The expert meeting, at this point of
time, is leaning in the direction of “Radiation health effects
cannot be proven,” and “As the effects cannot be proven, even
health checkups within Fukushima Prefecture are unnecessary,” since
the exposure dose within and out of Fukushima Prefecture is expected
to be significantly lower than 100 mSv.
In fact, the expert meeting already has
some opinions hesitant on expanding health checkups.
The Act Concerning Support for Children
and Disaster Victims [English translation here], approved in June 2012, asks for expansion of
health checkups as well as reduction of medical expenses, but
Chairman Nagataki cast doubt on the need for it at the seventh
session, stating “Circumstances are quite different now compared to
the time when the act was approved,” and, “As the dose assessment
has progressed, we can now make scientific statements in regards to
the risk.”
Likewise, during the same session, a
member of the expert meeting and a professor at Osaka University,
Tomotaka Sobue, explained disadvantages of health checkups using the
term, “overdiagnosis.”
This means that since a slow-growing
cancer, such as thyroid cancer, has a possibility of never becoming
symptomatic in lifetime and causing damages to the body, discovery of
cancer during health checkups could cause excessive anxiety and a
psychological and physical burden due to surgery.
Another member and the clinic director
at International University of Health and Welfare, Gen Suzuki,
claimed “An adequate debate needs to be carried out as to whether
the best answer is to conduct health checkups as a response to
anxiety by residents regarding their health.”
However, requests for expansion of
health checkups are swelling from the side of the parties involved,
the residents.
On July 13th, there was an event in
Metropolitan Tokyo for mothers from within and out of Fukushima
Prefecture to talk about life after the nuclear accident.
One of the participants, Kaoru Inagaki
(age 42), a member of citizen’s group, Kanto Children Health Survey
Support Fund, which conducts thyroid examination in four prefectures
including Tochigi, Ibaraki, Chiba and Saitama, said, “When we
announce openings for the examination, they are immediately taken
up.”
Another participant, Kumi Kanome
(age 46), a mother who evacuated with a second-grade daughter to
Kanagawa Prefecture from Otama Village, Fukushima Prefecture,
appealed, “The nuclear accident increased our worries about
children’s illnesses.
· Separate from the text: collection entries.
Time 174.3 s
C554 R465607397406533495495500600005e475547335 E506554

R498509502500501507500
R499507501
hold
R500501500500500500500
It is natural for us to want to have them
checked out. Regardless of whether living in or outside Fukushima
Prefecture, any mother would feel that way.”
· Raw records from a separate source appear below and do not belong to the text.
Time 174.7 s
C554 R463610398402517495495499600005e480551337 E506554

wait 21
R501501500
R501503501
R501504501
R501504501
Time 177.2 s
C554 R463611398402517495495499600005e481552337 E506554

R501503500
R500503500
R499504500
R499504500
Emiko Ito (age 51), director of the
event organizer, non-profit organization “National Parents Network
to Protect Children from Radiation,” said, “The expert meeting is
ignoring the Act Concerning Support for Children and Disaster
Victims. That won’t be conducive to resolving residents’ anxiety.
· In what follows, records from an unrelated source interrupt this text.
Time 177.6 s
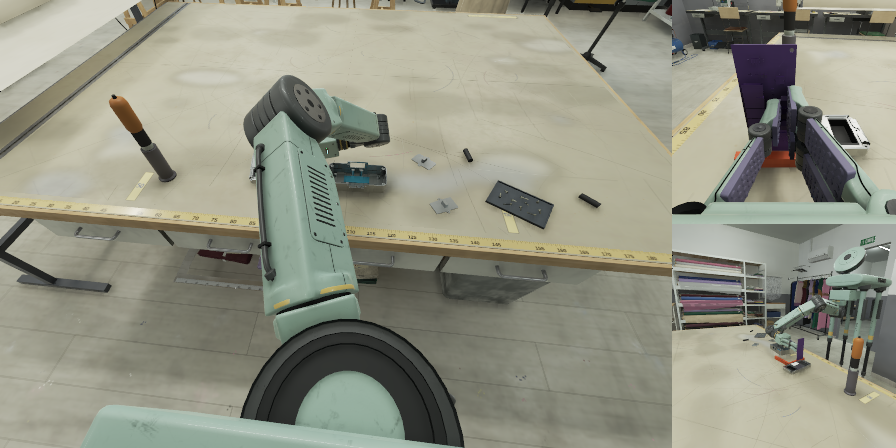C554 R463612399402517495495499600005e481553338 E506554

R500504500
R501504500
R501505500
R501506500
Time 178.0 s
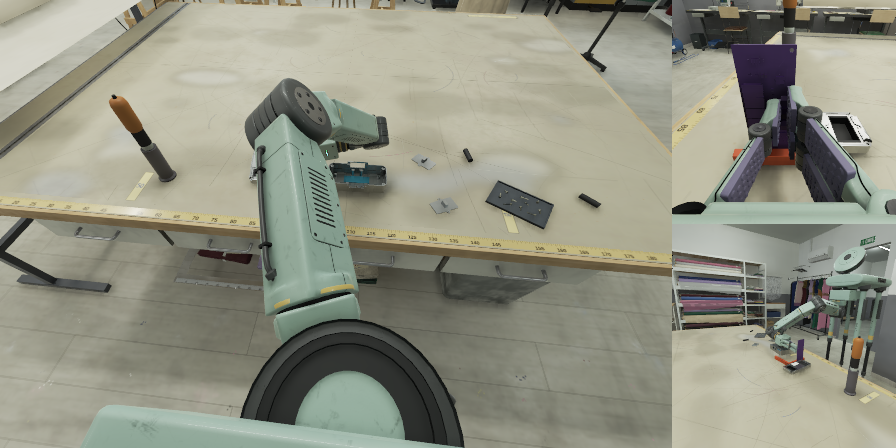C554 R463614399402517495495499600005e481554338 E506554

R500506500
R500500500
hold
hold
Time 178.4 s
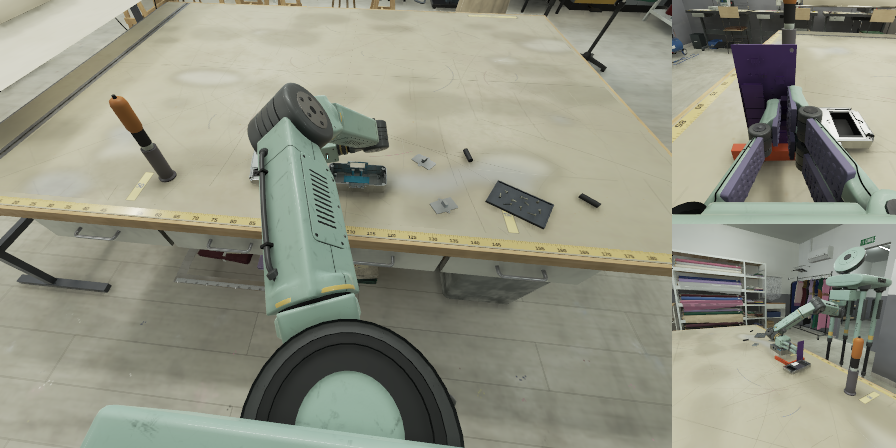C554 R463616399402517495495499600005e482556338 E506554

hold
It only leads to mistrust.”
Some of the members of the expert
meeting have different views. One of them, Hiromi Ishikawa, Executive
Director of Japan Medical Association, criticizes, “The present
expert meeting does not reflect opinions of the residents. I don’t
know why anybody would just one-sidedly tell worried people, ‘It’s
okay.’”
From a stand point of “nobody knows
the effect of low-dose radiation exposure,” he says, “We need to
quickly consider whether there are any illnesses due to radiation and
how to deal with them if there are any. Worries can be only resolved
when we are prepared that way.”
“Advantages and disadvantages of
health checkups are not something that can be uniformly decided by
those who are called experts. We need to establish the system for
health checkups and let the residents, who are the parties involved,
decide.”
Memo from the editing desk:
Mr. Nagataki is running the expert
meeting. This fact alone makes it clear how the government has summed
up the Fukushima nuclear accident. The predecessor of Radiation
Effects Research Foundation was the United States Atomic Bomb
Casualty Commission (ABCC), which “investigated the effects of
atomic bombs without treatment.” A network originating there was
involved in developing the “Myth of Infallible Safety.” Now they
are working hard to spread the “Myth of Reassurance.”